Incorporating a wide variety of healthy fats into your diet is essential for maintaining your energy levels and cognitive functioning. In the early 20th century, fat was vilified by the sugar industry in order to drive sales of table sugar, but today, we know that’s quite the opposite. The human brain is made of fat and needs fats to function.
There are multiple ways to get your daily dose of healthy fats. Foods like butter, avocado, and fatty fish are all great options. However, because of their versatility and delicious taste, nut butter is some of the easiest to incorporate into your diet. Whether you’re making a classic peanut butter and jelly sandwich, spreading almond butter on a rice cake, or putting cashew butter in your green smoothie, your meal is guaranteed to be delicious.
Many people have discovered the countless health benefits of cutting refined sugars out of their diet. Unfortunately, the fruit has also taken a hit for its sugar content and is avoided as well. However, this is one of the worst mistakes you could be making for your body.
Along with vegetables, seasonal fresh fruits will give your body all the vitamins, minerals, and antioxidants it needs to stay healthy throughout the year. For instance. during cold and flu season, oranges are in season and will give you extra doses of vitamin c.

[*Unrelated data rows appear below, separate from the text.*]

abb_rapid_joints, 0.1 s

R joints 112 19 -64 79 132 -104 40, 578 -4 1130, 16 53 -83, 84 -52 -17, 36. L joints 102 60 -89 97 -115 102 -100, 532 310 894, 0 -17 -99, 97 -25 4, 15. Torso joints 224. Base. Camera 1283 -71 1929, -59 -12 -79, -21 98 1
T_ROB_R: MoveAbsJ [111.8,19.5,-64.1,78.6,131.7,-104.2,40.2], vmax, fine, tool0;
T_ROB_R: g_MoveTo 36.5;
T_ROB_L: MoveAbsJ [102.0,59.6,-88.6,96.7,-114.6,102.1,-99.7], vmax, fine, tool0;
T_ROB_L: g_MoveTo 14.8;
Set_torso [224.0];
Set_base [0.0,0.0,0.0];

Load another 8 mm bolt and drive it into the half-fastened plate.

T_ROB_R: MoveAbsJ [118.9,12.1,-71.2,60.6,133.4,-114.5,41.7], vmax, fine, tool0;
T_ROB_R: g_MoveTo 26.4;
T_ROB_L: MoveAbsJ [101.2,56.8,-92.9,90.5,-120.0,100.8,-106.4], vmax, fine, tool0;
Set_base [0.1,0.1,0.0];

Likewise, in the summer when temperatures outside are at their peak, water-heavy fruits like grapefruit and watermelon will keep you hydrated. Plus, after a heavy yoga session, they’re a great source of electrolytes and natural sugar to get your energy levels back up to where they were.
There are also other benefits to fruits besides their sugar and water content. Most fruits are high in essential nutrients and fiber to help push food through your digestive tract. Eating large amounts of vegetables is admirable, but without incorporating fruit, it can be quite difficult to achieve a balanced diet.
Try New Foods that Help Your Yoga Practice
Regularly eating all the foods above can quickly become a chore if you aren’t having fun and making recipes you enjoy. While it’s great to have dishes that you’ve mastered and can make quickly, keep yourself engaged by always trying new foods and recipes.
This will help you obtain the full number of vitamins and nutrients that you need and keep your body strong and durable to achieve and hold the most advanced yoga poses.